Goldman Sachs highlighted in a detailed note to investors that Eli Lilly's outlook points towards an approximate 25% year-over-year growth. This projection underscores the firm's sustained belief in the expansive potential of the obesity drug market, even amidst increasing pricing pressures. A key factor driving this optimism is the anticipated launch of Eli Lilly's innovative oral obesity pill, orforglipron, slated for the second quarter of 2026. Management at Eli Lilly has suggested that any potential impact on its existing injectable treatments from this new oral medication would be minimal, and early indicators support a continued expansion of the overall GLP-1 market.

Just a day prior, on February 4, Eli Lilly presented an optimistic growth forecast for 2026, largely powered by the escalating demand for its obesity treatments. The company appeared largely unconcerned by the pricing challenges that have affected competitors such as Novo Nordisk. Eli Lilly projects a revenue increase of approximately 25% for the current year, a stark contrast to Novo Nordisk's forecast of a 5% to 13% decline in sales for 2026. This significant divergence underscores how consumer demand, rather than insurance coverage, is increasingly shaping the competitive landscape in the pharmaceutical industry.

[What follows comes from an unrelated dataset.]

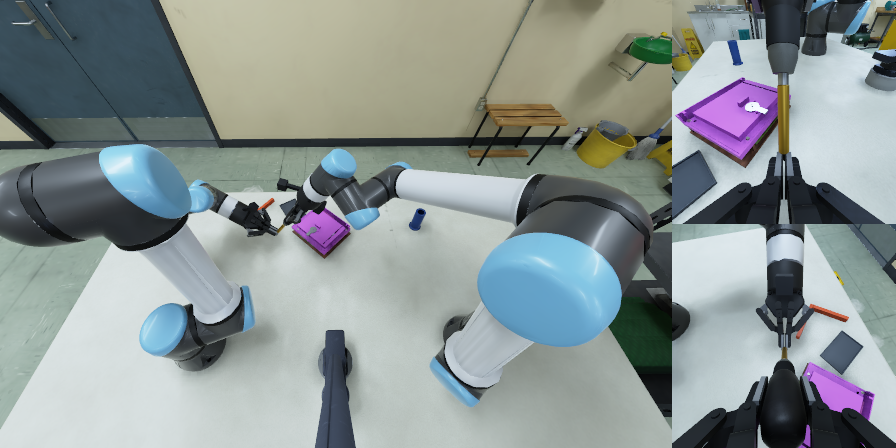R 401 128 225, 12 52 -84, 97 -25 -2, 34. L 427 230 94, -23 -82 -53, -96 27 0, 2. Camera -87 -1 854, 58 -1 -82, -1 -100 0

According to Ken Custer, Eli Lilly's head of cardiometabolic health, the company plans to introduce orforglipron in the U.S. during the second quarter of 2026, with a broader international rollout expected in 2027. For the fiscal year 2026, Eli Lilly anticipates earnings per share ranging from $33.50 to $35, with even the lower end of this spectrum exceeding the analyst consensus of $33.23, based on LSEG data. Furthermore, the company projected full-year revenues between $80 billion and $83 billion, significantly surpassing Wall Street's expectations of $77.62 billion. For the fourth quarter, Eli Lilly reported earnings of $7.54 per share, outperforming expectations of $6.67, and recorded revenues of $19.3 billion, also exceeding forecasts of $17.96 billion.

Eli Lilly and Company is a global pharmaceutical entity engaged in the development, manufacturing, and marketing of a wide array of medicines. Beyond its core pharmaceutical operations, the company is also actively involved in radiopharmaceutical research, including the development of radioligand therapies for cancer treatment.

This latest endorsement from Goldman Sachs, coupled with Eli Lilly's robust performance and strategic pipeline, paints a compelling picture for the company's future. The focus on high-demand areas like obesity treatment and innovative cancer therapies positions Eli Lilly for sustained growth and market leadership, making it a pivotal player to watch in the healthcare sector.